Recommendation: Accept a CancellationToken (linked to TestServerCallContext's token), pass it to firstMessage.Task.WaitAsync(timeout, token), and on timeout emit the recorded Messages count via output.WriteLine before throwing.

Re-triage: The named method WaitForFirstMessageAsync no longer exists — IntegrationTests-003's resolution renamed/replaced it with RecordingServerStreamWriter.WaitForMessageAsync(predicate, timeout), which scans recorded messages and blocks on a SemaphoreSlim. The underlying defect still held: that replacement method also took only a timeout and never observed a CancellationToken. The finding remains valid (Low, Correctness) against the renamed method; the recommendation's firstMessage.Task.WaitAsync detail is stale but the intent (thread a token, surface a count on timeout) is unchanged.

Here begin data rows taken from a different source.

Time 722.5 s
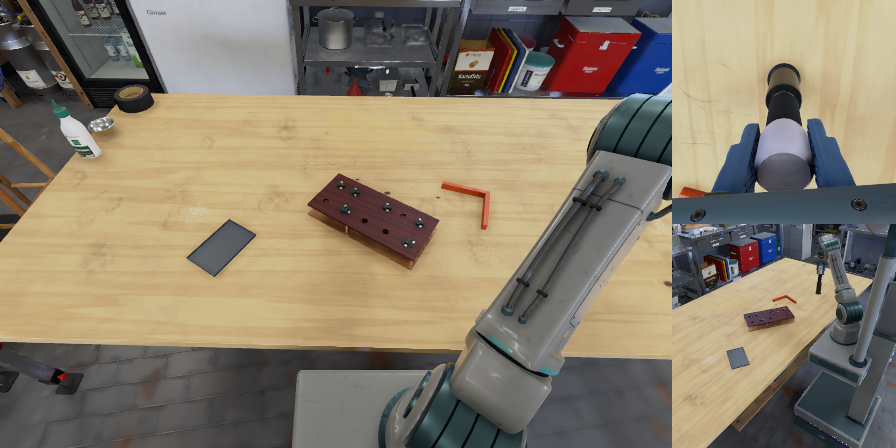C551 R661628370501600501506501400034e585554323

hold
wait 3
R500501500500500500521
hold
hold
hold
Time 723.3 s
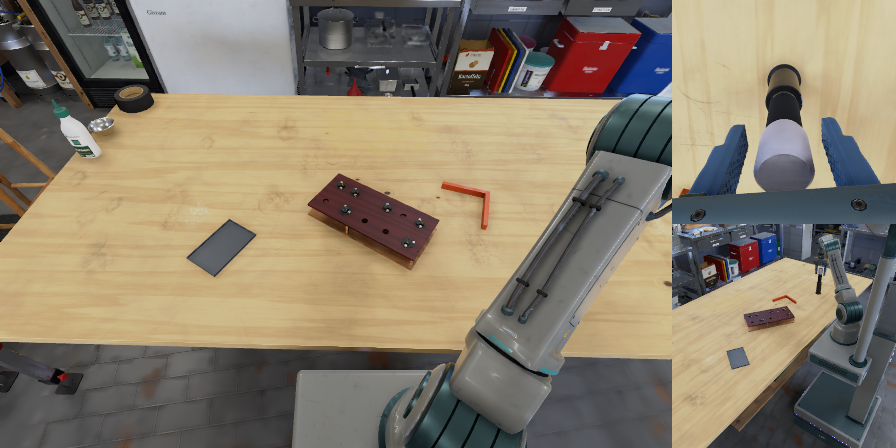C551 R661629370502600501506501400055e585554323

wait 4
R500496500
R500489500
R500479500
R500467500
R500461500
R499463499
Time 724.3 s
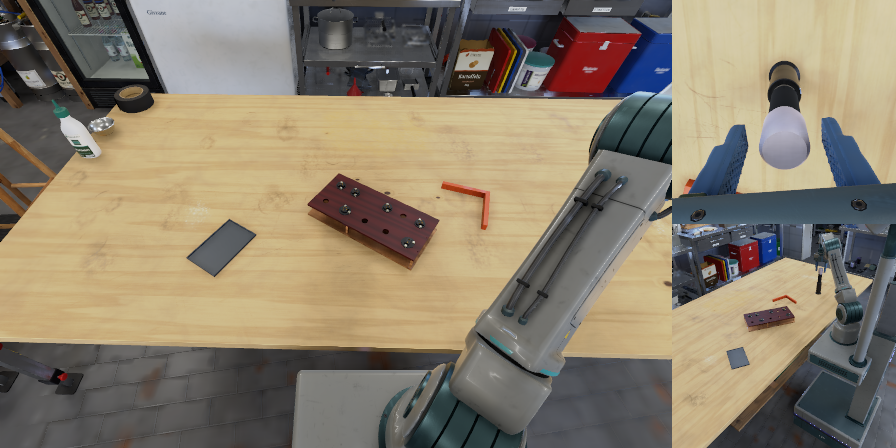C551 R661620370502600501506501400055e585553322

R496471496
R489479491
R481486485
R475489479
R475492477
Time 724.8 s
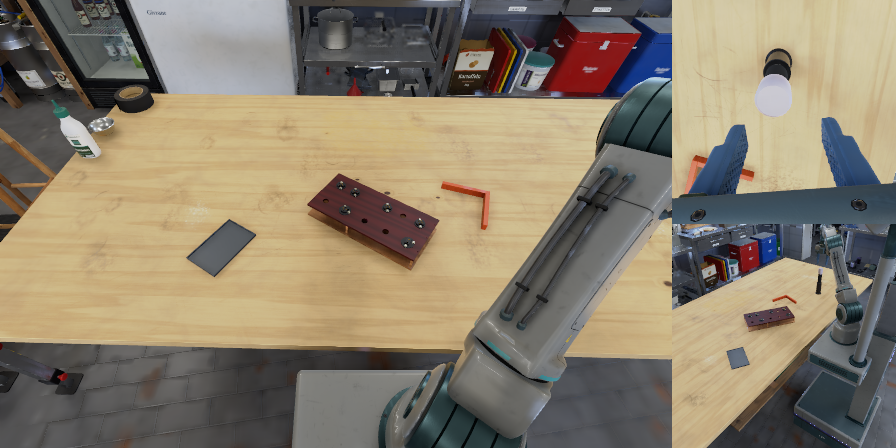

Resolution: Resolved 2026-05-18: Added an optional CancellationToken parameter to WaitForMessageAsync, linked with the existing timeout source via CancellationTokenSource.CreateLinkedTokenSource, so a per-test cancellation aborts the wait promptly. GatewaySession_WithLiveWorker_RegistersAdvisesStreamsDataAndCloses now creates a CancellationTokenSource, passes its token into the StreamEvents TestServerCallContext and into WaitForMessageAsync, so the stream call and the wait share one cancellation source. On timeout the method already throws a TimeoutException whose message includes the scanned message count, satisfying the "emit recorded count" intent (the count surfaces in the test failure rather than via a separate output.WriteLine). Verified by build; live tests not executed.